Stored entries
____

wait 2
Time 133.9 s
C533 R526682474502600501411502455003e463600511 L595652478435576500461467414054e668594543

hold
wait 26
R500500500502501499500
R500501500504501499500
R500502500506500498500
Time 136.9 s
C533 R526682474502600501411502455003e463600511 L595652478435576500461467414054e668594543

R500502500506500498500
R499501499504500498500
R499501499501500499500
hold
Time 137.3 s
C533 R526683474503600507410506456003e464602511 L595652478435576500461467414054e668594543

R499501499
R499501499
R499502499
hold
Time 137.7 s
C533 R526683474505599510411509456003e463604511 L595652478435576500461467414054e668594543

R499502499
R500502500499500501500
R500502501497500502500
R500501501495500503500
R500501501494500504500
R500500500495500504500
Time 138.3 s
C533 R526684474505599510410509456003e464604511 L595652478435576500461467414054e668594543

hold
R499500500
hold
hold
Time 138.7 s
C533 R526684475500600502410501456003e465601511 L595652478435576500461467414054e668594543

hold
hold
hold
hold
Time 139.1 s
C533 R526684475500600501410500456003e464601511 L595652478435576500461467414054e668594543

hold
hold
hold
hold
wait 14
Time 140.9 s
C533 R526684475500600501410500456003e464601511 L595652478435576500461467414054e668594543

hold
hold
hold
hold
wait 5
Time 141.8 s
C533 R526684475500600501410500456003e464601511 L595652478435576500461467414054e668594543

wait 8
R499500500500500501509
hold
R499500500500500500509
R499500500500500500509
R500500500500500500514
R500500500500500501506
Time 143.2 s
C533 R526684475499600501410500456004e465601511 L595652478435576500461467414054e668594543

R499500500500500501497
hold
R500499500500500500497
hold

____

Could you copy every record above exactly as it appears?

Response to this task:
wait 2
Time 133.9 s
C533 R526682474502600501411502455003e463600511 L595652478435576500461467414054e668594543

hold
wait 26
R500500500502501499500
R500501500504501499500
R500502500506500498500
Time 136.9 s
C533 R526682474502600501411502455003e463600511 L595652478435576500461467414054e668594543

R500502500506500498500
R499501499504500498500
R499501499501500499500
hold
Time 137.3 s
C533 R526683474503600507410506456003e464602511 L595652478435576500461467414054e668594543

R499501499
R499501499
R499502499
hold
Time 137.7 s
C533 R526683474505599510411509456003e463604511 L595652478435576500461467414054e668594543

R499502499
R500502500499500501500
R500502501497500502500
R500501501495500503500
R500501501494500504500
R500500500495500504500
Time 138.3 s
C533 R526684474505599510410509456003e464604511 L595652478435576500461467414054e668594543

hold
R499500500
hold
hold
Time 138.7 s
C533 R526684475500600502410501456003e465601511 L595652478435576500461467414054e668594543

hold
hold
hold
hold
Time 139.1 s
C533 R526684475500600501410500456003e464601511 L595652478435576500461467414054e668594543

hold
hold
hold
hold
wait 14
Time 140.9 s
C533 R526684475500600501410500456003e464601511 L595652478435576500461467414054e668594543

hold
hold
hold
hold
wait 5
Time 141.8 s
C533 R526684475500600501410500456003e464601511 L595652478435576500461467414054e668594543

wait 8
R499500500500500501509
hold
R499500500500500500509
R499500500500500500509
R500500500500500500514
R500500500500500501506
Time 143.2 s
C533 R526684475499600501410500456004e465601511 L595652478435576500461467414054e668594543

R499500500500500501497
hold
R500499500500500500497
hold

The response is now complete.